Authentication follows the on-behalf-of (OBO) pattern. The gateway forwards or strips the Authorization header based on whether OBO is enabled. With OBO on, the upstream MCP server receives the client's token and performs the token exchange itself. With OBO off, the server falls back to its own service account. The gateway enforces policy at the edge and leaves token exchange to the server, a split documented in the best practices guide.
Long-running agent workflows typically break when requests bounce between server instances mid-session. But Traefik's session-smart routing pins those workflows so that an agent stays connected to the same upstream during a multi-step task. Every call also produces audit-ready telemetry, so you can trace tool usage and access patterns across all agent interactions when an auditor asks who touched what.
To learn more about Traefik's API, AI, and MCP gateway, request a demo with our team. And if you're already running Traefik, you can upgrade your existing deployment seamlessly without breaking configurations.
Frequently Asked Questions
What is the difference between an MCP server and an MCP gateway?

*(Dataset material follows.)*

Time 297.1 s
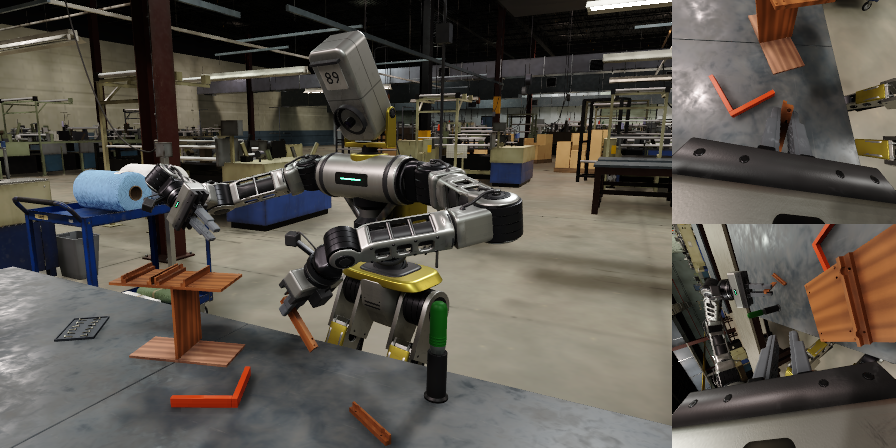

An MCP server exposes a specific tool, database, or application to AI agents through the Model Context Protocol. An MCP gateway sits in front of one or more MCP servers and governs how agents reach them. Traefik's MCP Gateway adds routing, access control, and observability that individual servers do not provide on their own.
Do I need an MCP gateway if I already have an API gateway?
An API gateway routes and secures HTTP requests but does not understand MCP tool calls, agent identity, or task context. An MCP gateway enforces policy at the tool level and tracks which agent invoked which operation. Traefik's MCP Gateway integrates with your existing Traefik API Gateway stack, so you run both without separate infrastructure.
What is TBAC and how does it differ from RBAC for AI agents?
TBAC stands for Task, Tool, and Transaction-Based Access Control. It grants access based on three dimensions simultaneously: the task an agent is performing, the specific tool it requests, and the transaction it executes. RBAC assigns fixed permissions to a role, which fails when a single agent performs multiple tasks with different risk levels within the same session. Traefik's TBAC ties each authorization decision to all three dimensions, so a research agent can have read access to a knowledge base while being blocked from a payments tool within the same workflow.
How does an MCP gateway support compliance requirements like SOX, HIPAA, or GDPR?
SOX, HIPAA, GDPR, and PCI DSS require you to control access to regulated data and prove who touched it. An MCP gateway enforces access policies and records every agent interaction with audit-ready traces. Traefik's MCP Gateway produces OpenTelemetry metrics and traces that document tool usage and access patterns for auditors.
Can an MCP gateway work with any AI agent framework?
Any agent that speaks the Model Context Protocol can connect to an MCP gateway regardless of the framework that built it. The protocol defines the contract, so the gateway stays framework-agnostic. Traefik's MCP Gateway proxies requests from any compliant MCP client to your MCP servers.
How does Traefik's MCP Gateway handle authentication with existing identity providers?
Traefik's MCP Gateway supports JWT authentication with OAuth and OIDC integration for production environments. It forwards or strips the Authorization header depending on whether on-behalf-of (OBO) is enabled. The gateway enforces policy at the edge while the MCP server performs token exchange, as described in the best practices guide.